Human Rights and Equal Opportunity Commission Annual Report 2000-2001

Chapter 3: Legal Section

The primary responsibilities
of the Legal Section for the 2000-01 financial year were to:

  • schedule and
    facilitate the hearing of outstanding matters under the Commission’s
    old inquiry function;
  • assist the President
    and/or the Human Rights Commissioner in the preparation of notices
    and reports under the Human Rights and Equal Opportunity Commission
    Act 1986 (Cth);
  • act as instructing
    solicitor for the Commission in Commission interventions in legal
  • act as instructing
    solicitor for the Commission in applications to appear as amicus curiae
    in legal proceedings;
  • act as counsel
    or instructing solicitor for the Commission in external litigation
    such as applications for review of Commission decisions under the
    Administrative Decisions (Judicial Review) Act 1977 (Cth);
  • provide internal
    legal advice on discrimination, human rights and other laws relevant
    to the work of the Commission;
  • assist the Commission
    to examine enactments or proposed enactments under the Human Rights
    and Equal Opportunity Commission Act 1986 (Cth);
  • assist the Commission
    to consider applications for exemptions under the Sex Discrimination
    Act 1984 (Cth);
  • respond to applications
    under the Freedom of Information Act 1982 (Cth) on behalf of the Commission;
  • monitor the
    development of the anti-discrimination law jurisprudence in the Federal
    Court and Federal Magistrates Service.

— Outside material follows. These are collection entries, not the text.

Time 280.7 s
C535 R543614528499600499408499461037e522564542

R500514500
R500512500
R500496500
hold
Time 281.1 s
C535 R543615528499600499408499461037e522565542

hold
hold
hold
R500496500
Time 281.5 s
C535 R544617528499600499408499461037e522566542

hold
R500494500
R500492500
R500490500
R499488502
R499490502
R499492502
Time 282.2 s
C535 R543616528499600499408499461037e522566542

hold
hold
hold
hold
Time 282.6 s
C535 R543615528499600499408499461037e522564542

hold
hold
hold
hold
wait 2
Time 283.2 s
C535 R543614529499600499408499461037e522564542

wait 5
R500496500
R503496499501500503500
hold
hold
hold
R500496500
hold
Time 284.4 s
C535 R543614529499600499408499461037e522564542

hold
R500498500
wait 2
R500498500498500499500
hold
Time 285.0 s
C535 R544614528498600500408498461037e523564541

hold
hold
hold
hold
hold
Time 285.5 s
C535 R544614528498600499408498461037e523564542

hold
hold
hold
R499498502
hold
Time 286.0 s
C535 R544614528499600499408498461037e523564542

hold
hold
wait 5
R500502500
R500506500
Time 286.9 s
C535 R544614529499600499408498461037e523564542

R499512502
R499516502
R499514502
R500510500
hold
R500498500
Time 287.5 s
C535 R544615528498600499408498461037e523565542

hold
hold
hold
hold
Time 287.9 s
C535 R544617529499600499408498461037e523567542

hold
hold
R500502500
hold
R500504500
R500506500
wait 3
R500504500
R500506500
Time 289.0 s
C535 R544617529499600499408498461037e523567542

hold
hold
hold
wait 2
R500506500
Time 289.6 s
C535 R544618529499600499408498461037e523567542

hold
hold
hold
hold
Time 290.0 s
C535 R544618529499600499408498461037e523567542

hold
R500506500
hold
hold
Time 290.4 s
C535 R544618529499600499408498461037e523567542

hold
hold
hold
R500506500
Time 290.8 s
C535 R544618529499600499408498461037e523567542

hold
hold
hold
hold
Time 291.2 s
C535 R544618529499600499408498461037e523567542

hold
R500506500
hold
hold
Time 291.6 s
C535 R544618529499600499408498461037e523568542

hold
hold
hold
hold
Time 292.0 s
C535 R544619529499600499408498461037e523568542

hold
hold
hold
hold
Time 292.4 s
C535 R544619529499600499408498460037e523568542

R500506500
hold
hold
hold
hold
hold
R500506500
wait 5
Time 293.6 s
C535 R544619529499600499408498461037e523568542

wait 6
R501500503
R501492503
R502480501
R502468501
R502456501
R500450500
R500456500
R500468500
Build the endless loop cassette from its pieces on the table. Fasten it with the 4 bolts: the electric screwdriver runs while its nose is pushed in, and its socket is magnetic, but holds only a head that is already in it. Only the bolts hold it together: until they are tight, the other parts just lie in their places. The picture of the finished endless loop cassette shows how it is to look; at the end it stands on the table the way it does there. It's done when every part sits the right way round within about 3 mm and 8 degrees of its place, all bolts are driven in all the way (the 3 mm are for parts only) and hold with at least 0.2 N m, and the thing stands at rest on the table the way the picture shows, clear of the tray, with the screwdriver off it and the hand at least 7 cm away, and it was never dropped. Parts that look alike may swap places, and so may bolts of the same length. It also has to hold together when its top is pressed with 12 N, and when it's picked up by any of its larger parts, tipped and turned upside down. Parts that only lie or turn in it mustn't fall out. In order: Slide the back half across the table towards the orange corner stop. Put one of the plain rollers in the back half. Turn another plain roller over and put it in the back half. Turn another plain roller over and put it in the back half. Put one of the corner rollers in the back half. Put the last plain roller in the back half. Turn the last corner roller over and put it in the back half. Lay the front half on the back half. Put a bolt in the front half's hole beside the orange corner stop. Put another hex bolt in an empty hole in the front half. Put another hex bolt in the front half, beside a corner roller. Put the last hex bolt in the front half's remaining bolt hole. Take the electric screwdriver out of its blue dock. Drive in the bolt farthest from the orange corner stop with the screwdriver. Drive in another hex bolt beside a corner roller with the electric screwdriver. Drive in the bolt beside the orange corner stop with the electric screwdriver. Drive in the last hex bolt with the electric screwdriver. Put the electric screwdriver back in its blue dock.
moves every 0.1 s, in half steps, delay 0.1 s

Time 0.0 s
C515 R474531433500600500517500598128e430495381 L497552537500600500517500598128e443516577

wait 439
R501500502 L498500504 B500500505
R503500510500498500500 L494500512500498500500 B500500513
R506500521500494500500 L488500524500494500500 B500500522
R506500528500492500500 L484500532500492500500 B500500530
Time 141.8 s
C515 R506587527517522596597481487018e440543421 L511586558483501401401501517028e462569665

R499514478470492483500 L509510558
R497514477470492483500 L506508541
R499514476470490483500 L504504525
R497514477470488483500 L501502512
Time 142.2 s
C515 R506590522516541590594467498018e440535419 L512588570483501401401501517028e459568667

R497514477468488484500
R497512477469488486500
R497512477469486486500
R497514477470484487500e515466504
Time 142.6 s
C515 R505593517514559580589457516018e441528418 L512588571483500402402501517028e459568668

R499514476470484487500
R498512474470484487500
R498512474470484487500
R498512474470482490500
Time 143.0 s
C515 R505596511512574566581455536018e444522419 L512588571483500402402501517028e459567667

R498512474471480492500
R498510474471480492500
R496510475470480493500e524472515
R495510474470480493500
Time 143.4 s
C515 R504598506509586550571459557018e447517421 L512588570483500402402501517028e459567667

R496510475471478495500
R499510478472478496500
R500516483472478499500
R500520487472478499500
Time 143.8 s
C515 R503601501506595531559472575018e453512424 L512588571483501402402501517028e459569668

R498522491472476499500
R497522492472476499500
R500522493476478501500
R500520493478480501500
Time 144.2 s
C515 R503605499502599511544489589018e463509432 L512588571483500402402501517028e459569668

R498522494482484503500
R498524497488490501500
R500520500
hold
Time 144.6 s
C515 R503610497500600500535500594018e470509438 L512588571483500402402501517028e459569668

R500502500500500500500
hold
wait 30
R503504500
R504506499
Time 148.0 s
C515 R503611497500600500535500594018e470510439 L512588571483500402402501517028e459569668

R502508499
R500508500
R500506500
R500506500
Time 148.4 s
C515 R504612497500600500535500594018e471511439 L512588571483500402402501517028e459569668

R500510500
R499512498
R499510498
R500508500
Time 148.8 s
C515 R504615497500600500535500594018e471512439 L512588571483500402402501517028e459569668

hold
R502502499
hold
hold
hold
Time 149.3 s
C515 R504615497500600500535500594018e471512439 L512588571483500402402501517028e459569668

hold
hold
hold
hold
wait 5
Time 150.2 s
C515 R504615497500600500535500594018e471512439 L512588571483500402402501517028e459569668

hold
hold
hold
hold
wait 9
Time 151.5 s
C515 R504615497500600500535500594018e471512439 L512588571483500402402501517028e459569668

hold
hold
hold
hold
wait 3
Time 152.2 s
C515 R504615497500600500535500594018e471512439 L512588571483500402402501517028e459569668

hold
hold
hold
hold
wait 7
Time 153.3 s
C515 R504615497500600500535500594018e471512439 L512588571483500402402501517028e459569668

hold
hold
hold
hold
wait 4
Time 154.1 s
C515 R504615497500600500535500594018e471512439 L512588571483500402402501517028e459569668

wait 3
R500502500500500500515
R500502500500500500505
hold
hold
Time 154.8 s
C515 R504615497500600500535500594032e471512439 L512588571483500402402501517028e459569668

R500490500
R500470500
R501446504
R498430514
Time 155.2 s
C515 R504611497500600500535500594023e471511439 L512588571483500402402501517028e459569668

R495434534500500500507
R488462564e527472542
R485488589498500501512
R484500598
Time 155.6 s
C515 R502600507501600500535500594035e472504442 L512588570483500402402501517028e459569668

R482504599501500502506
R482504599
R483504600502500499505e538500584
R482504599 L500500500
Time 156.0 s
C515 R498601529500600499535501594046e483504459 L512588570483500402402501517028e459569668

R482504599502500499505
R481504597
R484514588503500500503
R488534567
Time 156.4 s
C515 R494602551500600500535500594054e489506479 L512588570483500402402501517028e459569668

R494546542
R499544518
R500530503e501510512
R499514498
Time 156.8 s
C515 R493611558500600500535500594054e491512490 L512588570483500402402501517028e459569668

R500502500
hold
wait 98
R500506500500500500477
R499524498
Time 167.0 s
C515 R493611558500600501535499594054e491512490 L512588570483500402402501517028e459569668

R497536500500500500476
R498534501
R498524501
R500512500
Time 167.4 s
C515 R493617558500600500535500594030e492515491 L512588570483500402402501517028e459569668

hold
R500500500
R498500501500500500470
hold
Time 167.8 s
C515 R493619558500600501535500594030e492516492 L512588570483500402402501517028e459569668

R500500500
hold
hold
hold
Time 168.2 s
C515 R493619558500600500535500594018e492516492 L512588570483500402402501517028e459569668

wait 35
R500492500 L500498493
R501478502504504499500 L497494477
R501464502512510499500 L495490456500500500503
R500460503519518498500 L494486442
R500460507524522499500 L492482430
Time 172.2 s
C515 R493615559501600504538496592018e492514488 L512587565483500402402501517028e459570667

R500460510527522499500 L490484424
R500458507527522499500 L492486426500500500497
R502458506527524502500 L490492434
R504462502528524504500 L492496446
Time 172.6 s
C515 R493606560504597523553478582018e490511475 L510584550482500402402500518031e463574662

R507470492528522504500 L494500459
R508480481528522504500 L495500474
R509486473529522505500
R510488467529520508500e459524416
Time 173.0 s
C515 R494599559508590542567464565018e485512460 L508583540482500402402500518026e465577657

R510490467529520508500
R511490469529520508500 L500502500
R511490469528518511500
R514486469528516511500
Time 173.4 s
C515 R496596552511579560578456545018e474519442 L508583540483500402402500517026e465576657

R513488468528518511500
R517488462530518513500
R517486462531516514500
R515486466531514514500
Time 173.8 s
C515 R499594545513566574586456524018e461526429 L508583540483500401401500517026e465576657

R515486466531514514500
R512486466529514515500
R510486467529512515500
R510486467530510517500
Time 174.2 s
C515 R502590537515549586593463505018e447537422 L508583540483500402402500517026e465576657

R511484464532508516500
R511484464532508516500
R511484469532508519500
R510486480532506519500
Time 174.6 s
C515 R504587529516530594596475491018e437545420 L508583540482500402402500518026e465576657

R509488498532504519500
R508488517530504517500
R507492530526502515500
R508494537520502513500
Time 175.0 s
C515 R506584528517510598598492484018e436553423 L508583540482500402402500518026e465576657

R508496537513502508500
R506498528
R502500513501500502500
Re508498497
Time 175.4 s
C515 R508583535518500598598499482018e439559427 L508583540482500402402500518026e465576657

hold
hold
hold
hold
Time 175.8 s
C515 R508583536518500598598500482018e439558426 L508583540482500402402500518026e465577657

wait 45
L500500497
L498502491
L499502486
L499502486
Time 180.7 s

Since 13 April 2000 jurisdiction
    to hear matters terminated by the President lies with the Federal
    Court and the Federal Magistrates Service;
  • prepare submissions
    to Senate inquiries and committees, especially where the Commission’s
    core legislation is involved;
  • represent the
    Commission externally in providing information and education on human
    rights matters; and to
  • represent the
    Commission in international project work.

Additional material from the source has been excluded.